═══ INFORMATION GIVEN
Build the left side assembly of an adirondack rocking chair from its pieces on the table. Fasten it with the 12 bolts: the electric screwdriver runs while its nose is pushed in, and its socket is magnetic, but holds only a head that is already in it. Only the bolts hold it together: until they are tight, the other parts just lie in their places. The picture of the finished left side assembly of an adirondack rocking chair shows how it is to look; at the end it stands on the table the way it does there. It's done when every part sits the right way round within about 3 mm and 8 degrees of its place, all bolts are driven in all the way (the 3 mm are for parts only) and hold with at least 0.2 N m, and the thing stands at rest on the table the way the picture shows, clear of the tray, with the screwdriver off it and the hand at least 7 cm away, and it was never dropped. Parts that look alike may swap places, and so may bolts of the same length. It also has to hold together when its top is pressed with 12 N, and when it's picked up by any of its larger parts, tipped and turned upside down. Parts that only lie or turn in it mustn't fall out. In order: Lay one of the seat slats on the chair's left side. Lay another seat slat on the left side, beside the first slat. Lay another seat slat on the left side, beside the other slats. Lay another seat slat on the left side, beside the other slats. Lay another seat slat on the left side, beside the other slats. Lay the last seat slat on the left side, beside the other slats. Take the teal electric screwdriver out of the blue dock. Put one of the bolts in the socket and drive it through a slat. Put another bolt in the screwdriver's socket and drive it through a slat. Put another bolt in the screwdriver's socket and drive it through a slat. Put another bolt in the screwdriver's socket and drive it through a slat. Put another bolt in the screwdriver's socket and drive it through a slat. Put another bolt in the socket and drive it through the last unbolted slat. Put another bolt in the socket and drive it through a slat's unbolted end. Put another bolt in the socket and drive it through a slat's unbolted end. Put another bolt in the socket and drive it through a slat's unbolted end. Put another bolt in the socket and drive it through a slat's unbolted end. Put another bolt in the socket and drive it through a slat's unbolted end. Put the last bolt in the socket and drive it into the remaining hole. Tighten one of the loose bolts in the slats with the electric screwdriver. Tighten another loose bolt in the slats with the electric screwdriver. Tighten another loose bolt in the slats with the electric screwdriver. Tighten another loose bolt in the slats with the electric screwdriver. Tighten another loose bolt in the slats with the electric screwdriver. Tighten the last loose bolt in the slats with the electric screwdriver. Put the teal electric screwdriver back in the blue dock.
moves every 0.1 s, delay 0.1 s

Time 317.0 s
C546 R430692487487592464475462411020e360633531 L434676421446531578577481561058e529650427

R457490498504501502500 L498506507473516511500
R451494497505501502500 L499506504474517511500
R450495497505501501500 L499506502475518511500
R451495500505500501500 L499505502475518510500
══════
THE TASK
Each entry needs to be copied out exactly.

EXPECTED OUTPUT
Build the left side assembly of an adirondack rocking chair from its pieces on the table. Fasten it with the 12 bolts: the electric screwdriver runs while its nose is pushed in, and its socket is magnetic, but holds only a head that is already in it. Only the bolts hold it together: until they are tight, the other parts just lie in their places. The picture of the finished left side assembly of an adirondack rocking chair shows how it is to look; at the end it stands on the table the way it does there. It's done when every part sits the right way round within about 3 mm and 8 degrees of its place, all bolts are driven in all the way (the 3 mm are for parts only) and hold with at least 0.2 N m, and the thing stands at rest on the table the way the picture shows, clear of the tray, with the screwdriver off it and the hand at least 7 cm away, and it was never dropped. Parts that look alike may swap places, and so may bolts of the same length. It also has to hold together when its top is pressed with 12 N, and when it's picked up by any of its larger parts, tipped and turned upside down. Parts that only lie or turn in it mustn't fall out. In order: Lay one of the seat slats on the chair's left side. Lay another seat slat on the left side, beside the first slat. Lay another seat slat on the left side, beside the other slats. Lay another seat slat on the left side, beside the other slats. Lay another seat slat on the left side, beside the other slats. Lay the last seat slat on the left side, beside the other slats. Take the teal electric screwdriver out of the blue dock. Put one of the bolts in the socket and drive it through a slat. Put another bolt in the screwdriver's socket and drive it through a slat. Put another bolt in the screwdriver's socket and drive it through a slat. Put another bolt in the screwdriver's socket and drive it through a slat. Put another bolt in the screwdriver's socket and drive it through a slat. Put another bolt in the socket and drive it through the last unbolted slat. Put another bolt in the socket and drive it through a slat's unbolted end. Put another bolt in the socket and drive it through a slat's unbolted end. Put another bolt in the socket and drive it through a slat's unbolted end. Put another bolt in the socket and drive it through a slat's unbolted end. Put another bolt in the socket and drive it through a slat's unbolted end. Put the last bolt in the socket and drive it into the remaining hole. Tighten one of the loose bolts in the slats with the electric screwdriver. Tighten another loose bolt in the slats with the electric screwdriver. Tighten another loose bolt in the slats with the electric screwdriver. Tighten another loose bolt in the slats with the electric screwdriver. Tighten another loose bolt in the slats with the electric screwdriver. Tighten the last loose bolt in the slats with the electric screwdriver. Put the teal electric screwdriver back in the blue dock.
moves every 0.1 s, delay 0.1 s

Time 317.0 s
C546 R430692487487592464475462411020e360633531 L434676421446531578577481561058e529650427

R457490498504501502500 L498506507473516511500
R451494497505501502500 L499506504474517511500
R450495497505501501500 L499506502475518511500
R451495500505500501500 L499505502475518510500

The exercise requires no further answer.